Providing Open Architecture High Availability Solutions
Providing Open Architecture High Availability Solutions
80
Since the physical repair of a hardware domain will involve direct hands-on interaction between a
system technician and the actual system hardware, having visual guidance for the repair action
directly on the hardware itself is highly desirable. This often takes the form of LEDs and/or other
small display devices that can be controlled through the platform management system.
On-Line Firmware Upgradability
Increasingly, hardware components contain field-programmable devices. This affords an
opportunity to perform repairs and upgrades of the hardware without having to physically remove
and replace components from the system. This can result in significant reductions in MTTRs, as
well as eliminating opportunities for errors being made during a physical hardware swap. Thus,
when programmable devices are used in a system design, having the capability to upgrade the
firmware is highly desirable.
Maintenance of a System Inventory
In any system where hardware components and configuration can change over time, it is critical to
be able to answer the question, “What is currently installed?” This includes a discovery capability
that can detect all installed hardware. Individually replaceable units should be able to report, at a
minimum, what they are (including revision level), what options they contain (if applicable), and
unique tracking numbers. Typically, this information should be made available to the platform
management system.
8.3.6 Event Notification
Throughout all the capabilities of platform management, a common requirement is to provide
notification of significant events to other parts of the system, most notably the management
middleware component of a high availability system. As significant events occur (fault detections,
reconfigurations, etc.), the platform management system should provide information as to what has
occurred.
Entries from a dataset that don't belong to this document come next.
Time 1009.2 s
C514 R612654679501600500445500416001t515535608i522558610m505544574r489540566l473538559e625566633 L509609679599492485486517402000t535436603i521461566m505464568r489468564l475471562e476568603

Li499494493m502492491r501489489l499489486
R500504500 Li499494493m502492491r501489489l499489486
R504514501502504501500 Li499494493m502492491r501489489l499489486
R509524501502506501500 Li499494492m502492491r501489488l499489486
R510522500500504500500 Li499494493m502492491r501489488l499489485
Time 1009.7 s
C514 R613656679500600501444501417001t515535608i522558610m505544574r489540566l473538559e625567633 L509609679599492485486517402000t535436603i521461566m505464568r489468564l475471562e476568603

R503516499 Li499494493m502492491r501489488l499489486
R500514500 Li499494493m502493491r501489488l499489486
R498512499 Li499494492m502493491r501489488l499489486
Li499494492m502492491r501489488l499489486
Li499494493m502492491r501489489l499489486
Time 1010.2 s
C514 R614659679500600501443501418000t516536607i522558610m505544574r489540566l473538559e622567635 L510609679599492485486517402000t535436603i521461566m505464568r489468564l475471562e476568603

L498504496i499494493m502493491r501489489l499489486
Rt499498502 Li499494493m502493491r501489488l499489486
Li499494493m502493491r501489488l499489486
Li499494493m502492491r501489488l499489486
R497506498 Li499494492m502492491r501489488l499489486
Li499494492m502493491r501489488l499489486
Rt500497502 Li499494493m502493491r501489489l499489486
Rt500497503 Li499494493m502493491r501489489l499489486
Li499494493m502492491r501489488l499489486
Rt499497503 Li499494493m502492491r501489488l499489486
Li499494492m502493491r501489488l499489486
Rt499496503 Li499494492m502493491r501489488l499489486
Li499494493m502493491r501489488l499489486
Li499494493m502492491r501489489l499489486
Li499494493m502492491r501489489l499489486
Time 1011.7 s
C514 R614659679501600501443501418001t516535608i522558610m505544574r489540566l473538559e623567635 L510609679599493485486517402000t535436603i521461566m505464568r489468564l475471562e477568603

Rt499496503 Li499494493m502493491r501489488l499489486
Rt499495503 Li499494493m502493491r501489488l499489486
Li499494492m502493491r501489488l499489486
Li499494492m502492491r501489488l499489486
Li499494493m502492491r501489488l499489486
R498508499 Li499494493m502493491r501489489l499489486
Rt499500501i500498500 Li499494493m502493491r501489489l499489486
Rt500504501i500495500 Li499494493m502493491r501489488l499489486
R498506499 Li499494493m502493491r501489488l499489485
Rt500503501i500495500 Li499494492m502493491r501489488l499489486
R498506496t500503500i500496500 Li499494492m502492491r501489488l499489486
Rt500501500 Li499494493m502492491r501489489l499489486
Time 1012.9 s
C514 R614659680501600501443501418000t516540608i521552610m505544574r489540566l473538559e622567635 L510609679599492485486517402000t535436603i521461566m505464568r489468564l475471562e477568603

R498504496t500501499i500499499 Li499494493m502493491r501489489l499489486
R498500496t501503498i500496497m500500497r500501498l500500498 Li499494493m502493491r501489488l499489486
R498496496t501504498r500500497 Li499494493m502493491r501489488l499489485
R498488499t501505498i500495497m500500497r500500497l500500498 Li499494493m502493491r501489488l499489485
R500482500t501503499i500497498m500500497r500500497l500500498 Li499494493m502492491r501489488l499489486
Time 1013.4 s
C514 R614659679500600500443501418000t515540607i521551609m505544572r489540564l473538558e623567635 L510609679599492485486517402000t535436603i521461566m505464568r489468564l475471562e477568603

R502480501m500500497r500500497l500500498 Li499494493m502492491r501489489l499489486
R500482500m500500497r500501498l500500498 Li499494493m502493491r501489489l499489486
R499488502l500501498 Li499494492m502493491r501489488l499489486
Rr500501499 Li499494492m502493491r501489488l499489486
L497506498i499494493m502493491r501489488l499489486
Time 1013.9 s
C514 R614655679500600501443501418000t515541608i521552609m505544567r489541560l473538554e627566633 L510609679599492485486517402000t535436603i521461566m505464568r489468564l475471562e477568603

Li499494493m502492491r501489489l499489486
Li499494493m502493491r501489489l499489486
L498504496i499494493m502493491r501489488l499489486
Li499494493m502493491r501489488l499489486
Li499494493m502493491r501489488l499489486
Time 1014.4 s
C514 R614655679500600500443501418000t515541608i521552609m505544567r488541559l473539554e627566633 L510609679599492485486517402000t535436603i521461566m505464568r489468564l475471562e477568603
Desirable capabilities of the platform management event notification function include:
• A common format of event messages for all events
• An asynchronous generation of event messages rather than requiring software to poll devices
to learn of events
• A publish/subscribe style interface for communicating events from platform management
system to interested software
• Automatic storage of events in non-volatile memory so they are not lost if there is no current
event listener
• System-wide synchronized time-stamp on events
• Common classification system for events to identify severity, urgency, etc., of event
• Inclusion of enough information with an event to permit immediate fault management action
as well as later analysis for the purpose of root cause analysis on system faults
8.3.7 Additional Useful Hardware Capabilities
The above platform management capabilities have been aimed at the minimum required to support
fault detection, diagnosis, isolation, recovery, and repair of fault domains. Beyond this minimum,
additional platform management capabilities of the hardware in high availability systems can be
provided in order to predict faults and prevent them from occurring in the first place.